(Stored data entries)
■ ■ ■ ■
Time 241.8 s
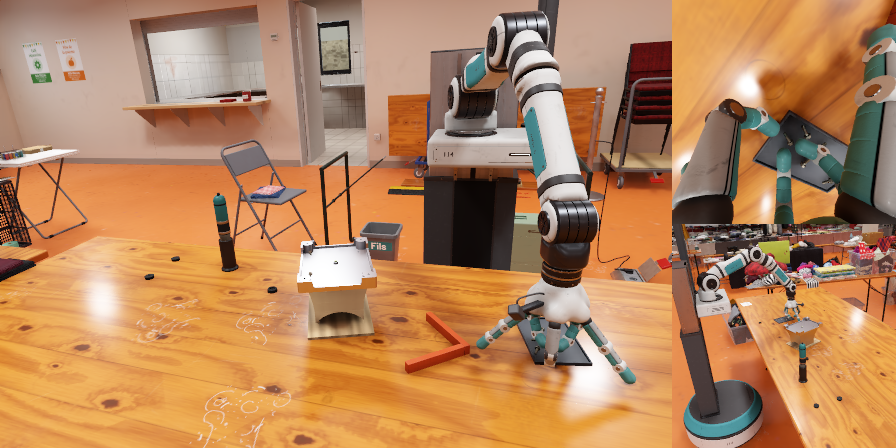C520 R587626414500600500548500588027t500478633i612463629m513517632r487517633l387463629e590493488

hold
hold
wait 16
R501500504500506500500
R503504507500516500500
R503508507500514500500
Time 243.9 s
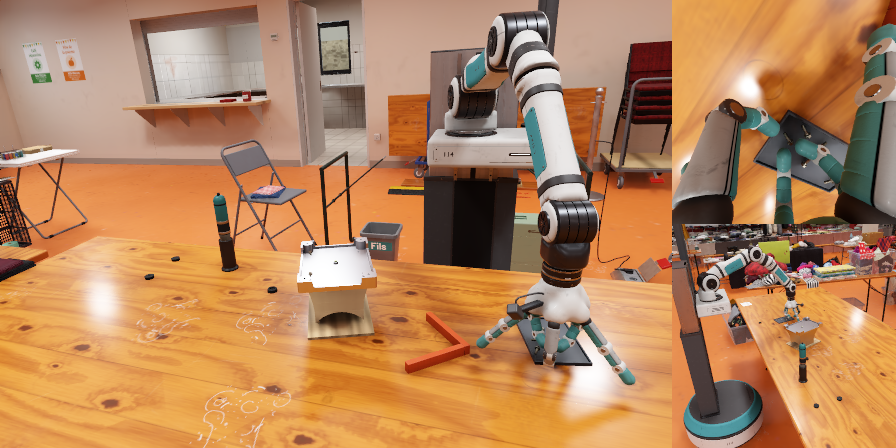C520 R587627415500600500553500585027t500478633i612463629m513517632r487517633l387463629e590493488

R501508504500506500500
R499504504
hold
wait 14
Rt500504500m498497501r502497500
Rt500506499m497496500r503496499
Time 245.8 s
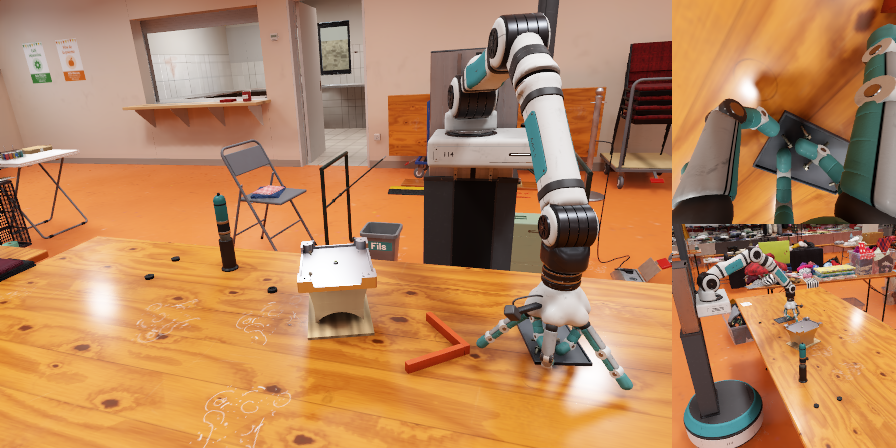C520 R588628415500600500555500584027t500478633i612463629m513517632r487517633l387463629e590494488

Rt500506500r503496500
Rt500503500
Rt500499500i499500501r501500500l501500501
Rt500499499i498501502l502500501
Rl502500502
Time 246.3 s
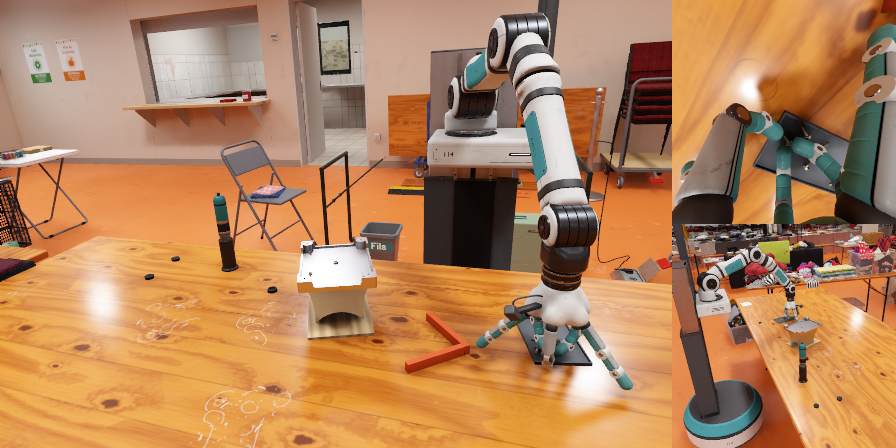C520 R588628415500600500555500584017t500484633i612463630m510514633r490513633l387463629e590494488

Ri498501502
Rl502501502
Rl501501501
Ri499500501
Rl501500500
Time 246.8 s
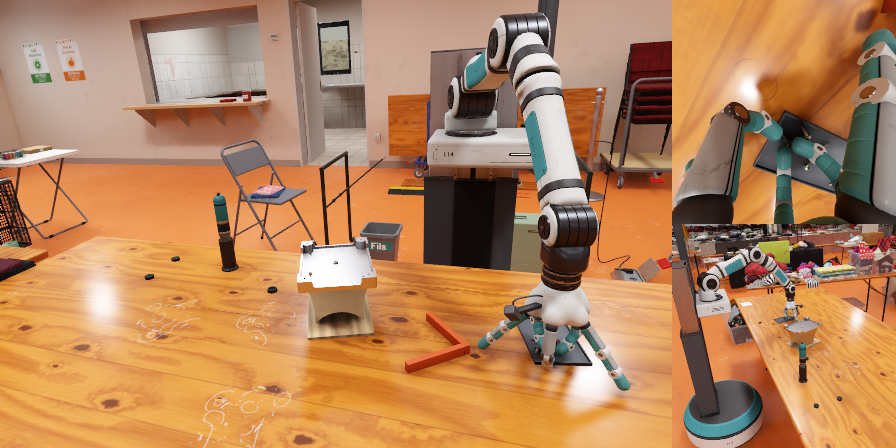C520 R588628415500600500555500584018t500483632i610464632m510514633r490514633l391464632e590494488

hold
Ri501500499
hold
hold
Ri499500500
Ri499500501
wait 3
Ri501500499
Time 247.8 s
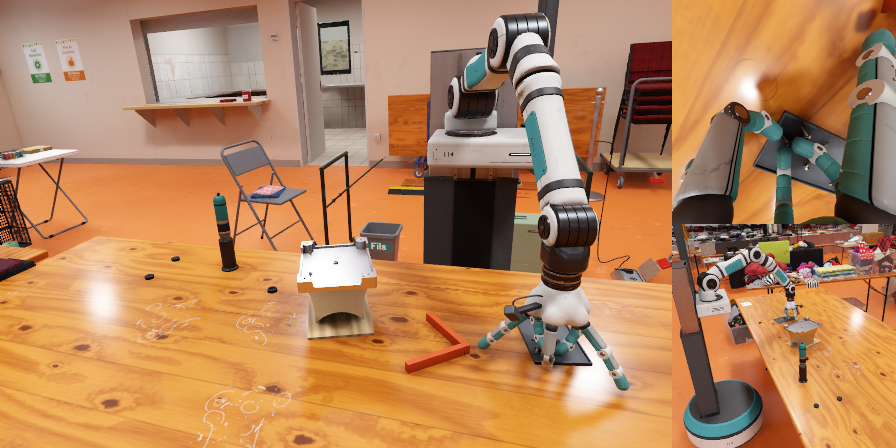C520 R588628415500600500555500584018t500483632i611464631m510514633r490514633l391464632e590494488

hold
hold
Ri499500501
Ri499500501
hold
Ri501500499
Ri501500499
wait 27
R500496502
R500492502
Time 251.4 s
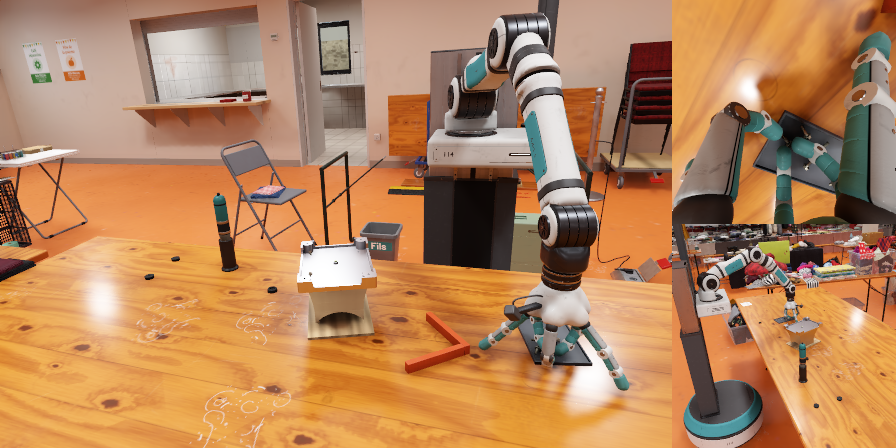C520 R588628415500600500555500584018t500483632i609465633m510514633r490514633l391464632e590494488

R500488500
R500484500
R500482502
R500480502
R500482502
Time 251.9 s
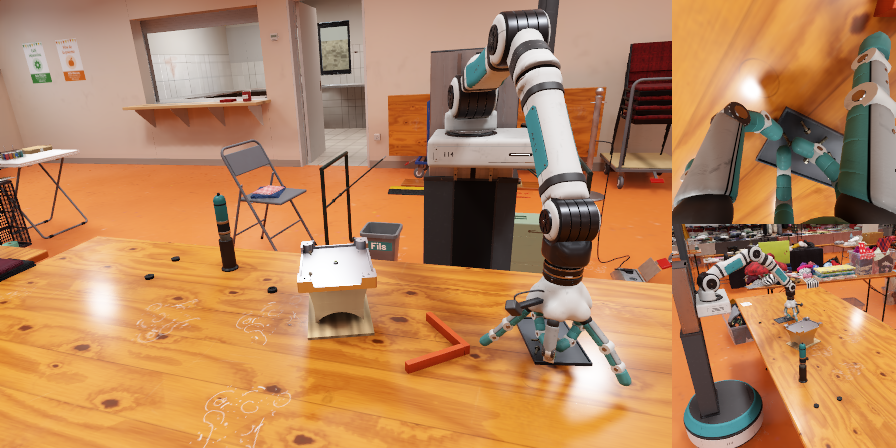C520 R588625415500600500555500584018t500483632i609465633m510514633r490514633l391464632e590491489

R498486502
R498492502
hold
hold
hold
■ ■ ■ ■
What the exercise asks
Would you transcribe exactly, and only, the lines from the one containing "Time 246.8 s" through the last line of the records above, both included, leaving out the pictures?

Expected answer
Time 246.8 s
C520 R588628415500600500555500584018t500483632i610464632m510514633r490514633l391464632e590494488

hold
Ri501500499
hold
hold
Ri499500500
Ri499500501
wait 3
Ri501500499
Time 247.8 s
C520 R588628415500600500555500584018t500483632i611464631m510514633r490514633l391464632e590494488

hold
hold
Ri499500501
Ri499500501
hold
Ri501500499
Ri501500499
wait 27
R500496502
R500492502
Time 251.4 s
C520 R588628415500600500555500584018t500483632i609465633m510514633r490514633l391464632e590494488

R500488500
R500484500
R500482502
R500480502
R500482502
Time 251.9 s
C520 R588625415500600500555500584018t500483632i609465633m510514633r490514633l391464632e590491489

R498486502
R498492502
hold
hold
hold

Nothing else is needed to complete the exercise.